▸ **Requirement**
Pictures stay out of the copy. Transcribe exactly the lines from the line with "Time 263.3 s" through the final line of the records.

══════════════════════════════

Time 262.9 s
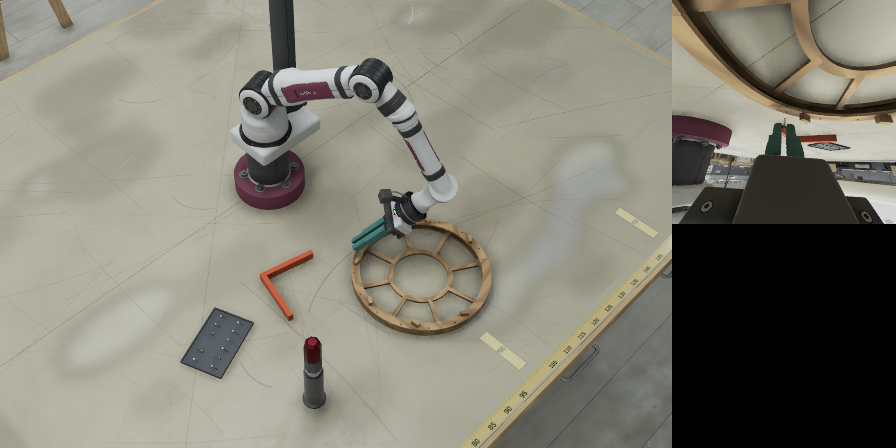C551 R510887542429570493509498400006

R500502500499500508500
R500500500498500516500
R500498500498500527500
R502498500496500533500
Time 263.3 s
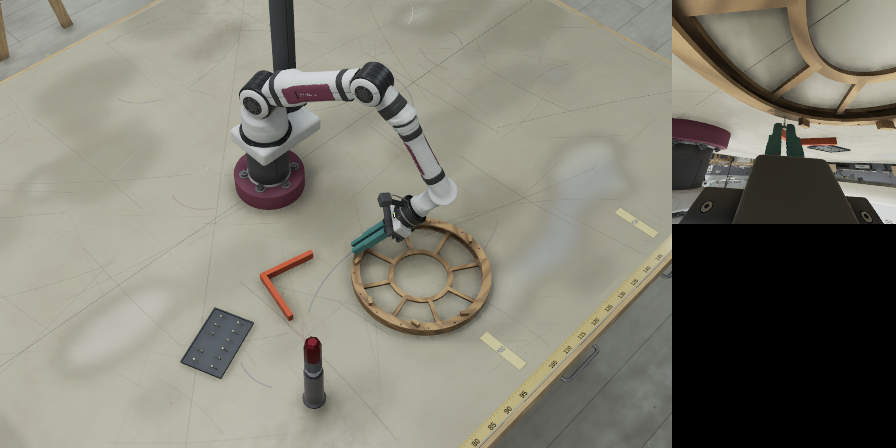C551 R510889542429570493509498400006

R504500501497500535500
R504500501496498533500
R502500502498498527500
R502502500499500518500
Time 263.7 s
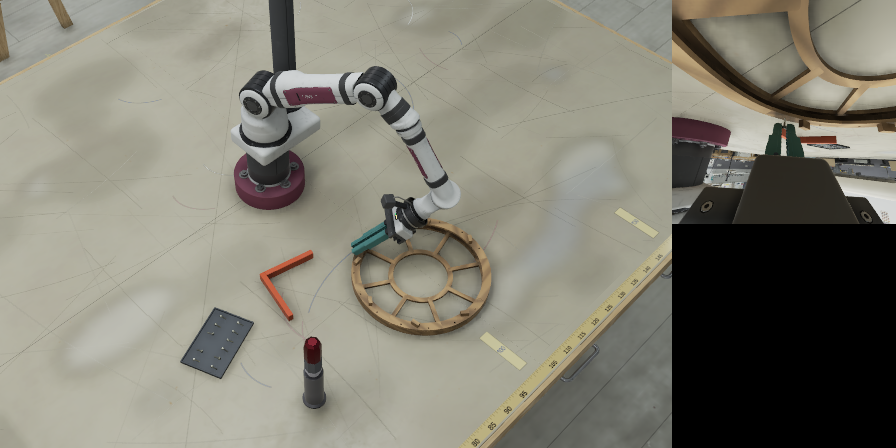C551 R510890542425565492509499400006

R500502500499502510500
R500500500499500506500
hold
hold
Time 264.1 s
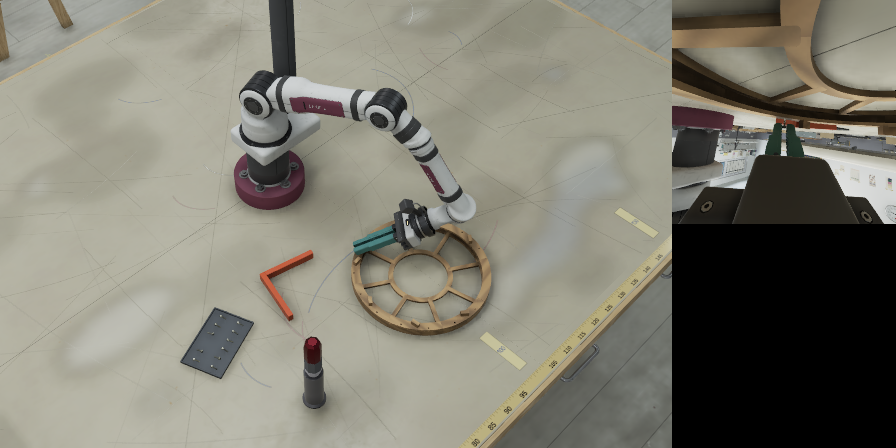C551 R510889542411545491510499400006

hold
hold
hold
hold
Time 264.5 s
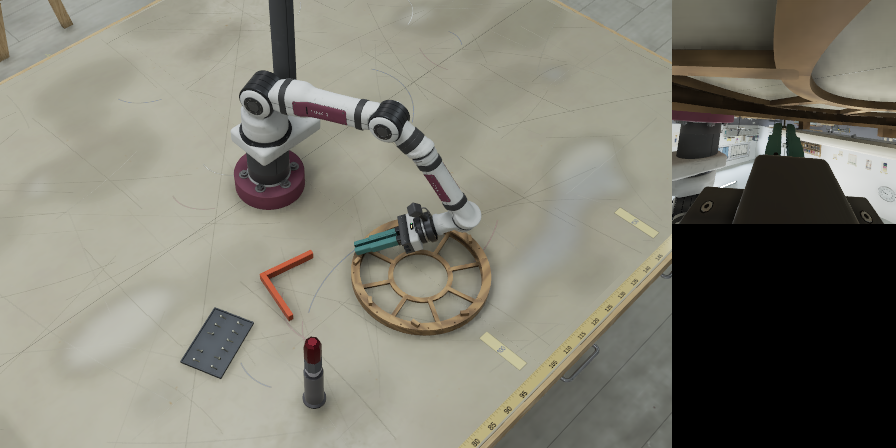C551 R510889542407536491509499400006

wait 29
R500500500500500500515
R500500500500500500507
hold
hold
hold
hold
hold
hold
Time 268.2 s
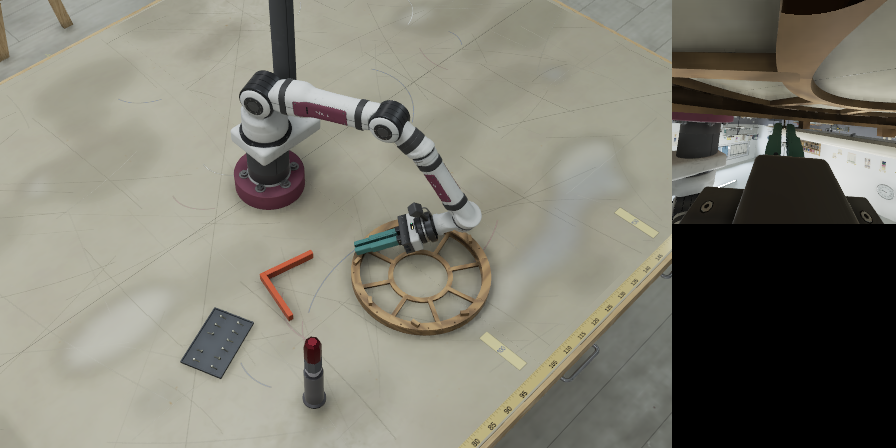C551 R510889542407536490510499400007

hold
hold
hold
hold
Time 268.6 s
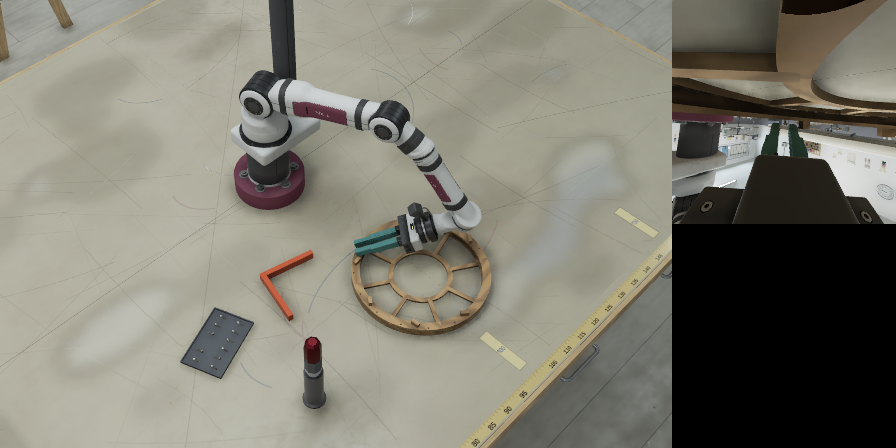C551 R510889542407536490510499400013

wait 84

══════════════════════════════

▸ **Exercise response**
Time 263.3 s
C551 R510889542429570493509498400006

R504500501497500535500
R504500501496498533500
R502500502498498527500
R502502500499500518500
Time 263.7 s
C551 R510890542425565492509499400006

R500502500499502510500
R500500500499500506500
hold
hold
Time 264.1 s
C551 R510889542411545491510499400006

hold
hold
hold
hold
Time 264.5 s
C551 R510889542407536491509499400006

wait 29
R500500500500500500515
R500500500500500500507
hold
hold
hold
hold
hold
hold
Time 268.2 s
C551 R510889542407536490510499400007

hold
hold
hold
hold
Time 268.6 s
C551 R510889542407536490510499400013

wait 84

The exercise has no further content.